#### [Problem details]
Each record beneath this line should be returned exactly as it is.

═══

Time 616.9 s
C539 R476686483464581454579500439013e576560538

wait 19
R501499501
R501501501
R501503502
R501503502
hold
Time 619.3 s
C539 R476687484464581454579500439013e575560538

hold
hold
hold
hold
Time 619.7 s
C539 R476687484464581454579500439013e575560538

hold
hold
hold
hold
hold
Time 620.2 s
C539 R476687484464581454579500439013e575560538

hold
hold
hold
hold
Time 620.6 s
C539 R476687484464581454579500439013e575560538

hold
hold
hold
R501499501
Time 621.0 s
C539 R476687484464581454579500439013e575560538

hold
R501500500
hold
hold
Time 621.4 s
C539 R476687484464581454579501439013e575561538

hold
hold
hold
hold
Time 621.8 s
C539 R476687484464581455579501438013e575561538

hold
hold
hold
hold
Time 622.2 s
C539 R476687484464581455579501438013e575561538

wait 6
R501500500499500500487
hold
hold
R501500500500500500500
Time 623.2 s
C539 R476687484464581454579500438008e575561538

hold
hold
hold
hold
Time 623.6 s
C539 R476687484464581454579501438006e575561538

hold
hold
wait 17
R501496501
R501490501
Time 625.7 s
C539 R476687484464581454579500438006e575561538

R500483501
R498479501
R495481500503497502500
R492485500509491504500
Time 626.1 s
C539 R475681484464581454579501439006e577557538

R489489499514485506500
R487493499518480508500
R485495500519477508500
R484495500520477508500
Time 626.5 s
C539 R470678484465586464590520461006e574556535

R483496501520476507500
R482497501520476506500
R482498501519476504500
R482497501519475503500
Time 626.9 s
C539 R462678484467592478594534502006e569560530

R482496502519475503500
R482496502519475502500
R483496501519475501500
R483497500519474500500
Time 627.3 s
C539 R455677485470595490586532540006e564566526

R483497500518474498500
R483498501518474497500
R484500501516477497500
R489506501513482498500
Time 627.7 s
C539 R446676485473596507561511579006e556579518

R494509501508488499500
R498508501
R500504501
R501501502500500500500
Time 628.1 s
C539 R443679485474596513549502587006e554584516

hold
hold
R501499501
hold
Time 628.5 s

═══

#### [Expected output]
Time 616.9 s
C539 R476686483464581454579500439013e576560538

wait 19
R501499501
R501501501
R501503502
R501503502
hold
Time 619.3 s
C539 R476687484464581454579500439013e575560538

hold
hold
hold
hold
Time 619.7 s
C539 R476687484464581454579500439013e575560538

hold
hold
hold
hold
hold
Time 620.2 s
C539 R476687484464581454579500439013e575560538

hold
hold
hold
hold
Time 620.6 s
C539 R476687484464581454579500439013e575560538

hold
hold
hold
R501499501
Time 621.0 s
C539 R476687484464581454579500439013e575560538

hold
R501500500
hold
hold
Time 621.4 s
C539 R476687484464581454579501439013e575561538

hold
hold
hold
hold
Time 621.8 s
C539 R476687484464581455579501438013e575561538

hold
hold
hold
hold
Time 622.2 s
C539 R476687484464581455579501438013e575561538

wait 6
R501500500499500500487
hold
hold
R501500500500500500500
Time 623.2 s
C539 R476687484464581454579500438008e575561538

hold
hold
hold
hold
Time 623.6 s
C539 R476687484464581454579501438006e575561538

hold
hold
wait 17
R501496501
R501490501
Time 625.7 s
C539 R476687484464581454579500438006e575561538

R500483501
R498479501
R495481500503497502500
R492485500509491504500
Time 626.1 s
C539 R475681484464581454579501439006e577557538

R489489499514485506500
R487493499518480508500
R485495500519477508500
R484495500520477508500
Time 626.5 s
C539 R470678484465586464590520461006e574556535

R483496501520476507500
R482497501520476506500
R482498501519476504500
R482497501519475503500
Time 626.9 s
C539 R462678484467592478594534502006e569560530

R482496502519475503500
R482496502519475502500
R483496501519475501500
R483497500519474500500
Time 627.3 s
C539 R455677485470595490586532540006e564566526

R483497500518474498500
R483498501518474497500
R484500501516477497500
R489506501513482498500
Time 627.7 s
C539 R446676485473596507561511579006e556579518

R494509501508488499500
R498508501
R500504501
R501501502500500500500
Time 628.1 s
C539 R443679485474596513549502587006e554584516

hold
hold
R501499501
hold
Time 628.5 s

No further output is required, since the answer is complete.